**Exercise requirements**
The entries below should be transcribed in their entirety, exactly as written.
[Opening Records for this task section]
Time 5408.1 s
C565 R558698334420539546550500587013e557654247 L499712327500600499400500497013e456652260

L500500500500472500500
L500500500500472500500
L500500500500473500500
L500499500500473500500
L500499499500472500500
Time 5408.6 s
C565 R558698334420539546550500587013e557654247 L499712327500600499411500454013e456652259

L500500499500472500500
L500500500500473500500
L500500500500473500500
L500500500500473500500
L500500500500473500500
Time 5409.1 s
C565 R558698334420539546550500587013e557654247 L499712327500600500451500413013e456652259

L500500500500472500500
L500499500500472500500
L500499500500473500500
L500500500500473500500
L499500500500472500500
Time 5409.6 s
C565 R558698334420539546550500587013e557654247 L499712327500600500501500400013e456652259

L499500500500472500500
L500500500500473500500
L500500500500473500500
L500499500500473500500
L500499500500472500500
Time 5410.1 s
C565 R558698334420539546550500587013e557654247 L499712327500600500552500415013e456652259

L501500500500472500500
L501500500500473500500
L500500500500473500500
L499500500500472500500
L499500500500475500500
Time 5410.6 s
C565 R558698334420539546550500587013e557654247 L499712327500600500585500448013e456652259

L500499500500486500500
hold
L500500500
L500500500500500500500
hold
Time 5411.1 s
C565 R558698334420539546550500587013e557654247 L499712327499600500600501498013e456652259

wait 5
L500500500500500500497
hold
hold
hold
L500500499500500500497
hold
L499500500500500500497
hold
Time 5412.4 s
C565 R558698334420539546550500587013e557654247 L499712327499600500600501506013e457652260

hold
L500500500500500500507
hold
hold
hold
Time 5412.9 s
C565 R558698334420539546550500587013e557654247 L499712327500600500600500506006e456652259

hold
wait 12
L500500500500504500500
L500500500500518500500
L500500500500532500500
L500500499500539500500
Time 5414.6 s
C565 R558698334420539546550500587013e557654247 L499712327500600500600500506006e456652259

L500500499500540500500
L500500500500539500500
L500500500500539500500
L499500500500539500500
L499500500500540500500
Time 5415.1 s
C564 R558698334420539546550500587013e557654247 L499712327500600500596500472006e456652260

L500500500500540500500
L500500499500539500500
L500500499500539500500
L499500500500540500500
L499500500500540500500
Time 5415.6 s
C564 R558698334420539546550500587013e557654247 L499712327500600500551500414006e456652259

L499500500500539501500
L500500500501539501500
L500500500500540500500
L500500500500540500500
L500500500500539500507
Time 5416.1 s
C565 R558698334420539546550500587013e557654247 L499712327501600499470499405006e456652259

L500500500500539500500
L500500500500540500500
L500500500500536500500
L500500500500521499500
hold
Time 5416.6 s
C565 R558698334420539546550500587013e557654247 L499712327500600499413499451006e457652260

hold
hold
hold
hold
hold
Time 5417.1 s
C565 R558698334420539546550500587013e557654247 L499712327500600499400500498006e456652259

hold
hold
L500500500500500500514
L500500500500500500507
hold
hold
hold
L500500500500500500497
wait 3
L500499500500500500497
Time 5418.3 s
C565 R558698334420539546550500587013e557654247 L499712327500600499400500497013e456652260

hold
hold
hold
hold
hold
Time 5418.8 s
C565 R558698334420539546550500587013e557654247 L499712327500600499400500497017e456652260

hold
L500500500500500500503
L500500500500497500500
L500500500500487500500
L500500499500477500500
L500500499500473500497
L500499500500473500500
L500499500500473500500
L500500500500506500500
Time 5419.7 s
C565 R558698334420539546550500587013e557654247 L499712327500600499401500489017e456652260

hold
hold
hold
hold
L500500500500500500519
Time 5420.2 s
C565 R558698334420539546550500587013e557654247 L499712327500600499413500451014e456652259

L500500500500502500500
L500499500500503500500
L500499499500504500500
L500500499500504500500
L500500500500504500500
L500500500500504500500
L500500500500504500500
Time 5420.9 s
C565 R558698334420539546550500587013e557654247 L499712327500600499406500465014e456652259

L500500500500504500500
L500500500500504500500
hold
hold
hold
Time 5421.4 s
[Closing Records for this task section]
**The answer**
Time 5408.1 s
C565 R558698334420539546550500587013e557654247 L499712327500600499400500497013e456652260

L500500500500472500500
L500500500500472500500
L500500500500473500500
L500499500500473500500
L500499499500472500500
Time 5408.6 s
C565 R558698334420539546550500587013e557654247 L499712327500600499411500454013e456652259

L500500499500472500500
L500500500500473500500
L500500500500473500500
L500500500500473500500
L500500500500473500500
Time 5409.1 s
C565 R558698334420539546550500587013e557654247 L499712327500600500451500413013e456652259

L500500500500472500500
L500499500500472500500
L500499500500473500500
L500500500500473500500
L499500500500472500500
Time 5409.6 s
C565 R558698334420539546550500587013e557654247 L499712327500600500501500400013e456652259

L499500500500472500500
L500500500500473500500
L500500500500473500500
L500499500500473500500
L500499500500472500500
Time 5410.1 s
C565 R558698334420539546550500587013e557654247 L499712327500600500552500415013e456652259

L501500500500472500500
L501500500500473500500
L500500500500473500500
L499500500500472500500
L499500500500475500500
Time 5410.6 s
C565 R558698334420539546550500587013e557654247 L499712327500600500585500448013e456652259

L500499500500486500500
hold
L500500500
L500500500500500500500
hold
Time 5411.1 s
C565 R558698334420539546550500587013e557654247 L499712327499600500600501498013e456652259

wait 5
L500500500500500500497
hold
hold
hold
L500500499500500500497
hold
L499500500500500500497
hold
Time 5412.4 s
C565 R558698334420539546550500587013e557654247 L499712327499600500600501506013e457652260

hold
L500500500500500500507
hold
hold
hold
Time 5412.9 s
C565 R558698334420539546550500587013e557654247 L499712327500600500600500506006e456652259

hold
wait 12
L500500500500504500500
L500500500500518500500
L500500500500532500500
L500500499500539500500
Time 5414.6 s
C565 R558698334420539546550500587013e557654247 L499712327500600500600500506006e456652259

L500500499500540500500
L500500500500539500500
L500500500500539500500
L499500500500539500500
L499500500500540500500
Time 5415.1 s
C564 R558698334420539546550500587013e557654247 L499712327500600500596500472006e456652260

L500500500500540500500
L500500499500539500500
L500500499500539500500
L499500500500540500500
L499500500500540500500
Time 5415.6 s
C564 R558698334420539546550500587013e557654247 L499712327500600500551500414006e456652259

L499500500500539501500
L500500500501539501500
L500500500500540500500
L500500500500540500500
L500500500500539500507
Time 5416.1 s
C565 R558698334420539546550500587013e557654247 L499712327501600499470499405006e456652259

L500500500500539500500
L500500500500540500500
L500500500500536500500
L500500500500521499500
hold
Time 5416.6 s
C565 R558698334420539546550500587013e557654247 L499712327500600499413499451006e457652260

hold
hold
hold
hold
hold
Time 5417.1 s
C565 R558698334420539546550500587013e557654247 L499712327500600499400500498006e456652259

hold
hold
L500500500500500500514
L500500500500500500507
hold
hold
hold
L500500500500500500497
wait 3
L500499500500500500497
Time 5418.3 s
C565 R558698334420539546550500587013e557654247 L499712327500600499400500497013e456652260

hold
hold
hold
hold
hold
Time 5418.8 s
C565 R558698334420539546550500587013e557654247 L499712327500600499400500497017e456652260

hold
L500500500500500500503
L500500500500497500500
L500500500500487500500
L500500499500477500500
L500500499500473500497
L500499500500473500500
L500499500500473500500
L500500500500506500500
Time 5419.7 s
C565 R558698334420539546550500587013e557654247 L499712327500600499401500489017e456652260

hold
hold
hold
hold
L500500500500500500519
Time 5420.2 s
C565 R558698334420539546550500587013e557654247 L499712327500600499413500451014e456652259

L500500500500502500500
L500499500500503500500
L500499499500504500500
L500500499500504500500
L500500500500504500500
L500500500500504500500
L500500500500504500500
Time 5420.9 s
C565 R558698334420539546550500587013e557654247 L499712327500600499406500465014e456652259

L500500500500504500500
L500500500500504500500
hold
hold
hold
Time 5421.4 s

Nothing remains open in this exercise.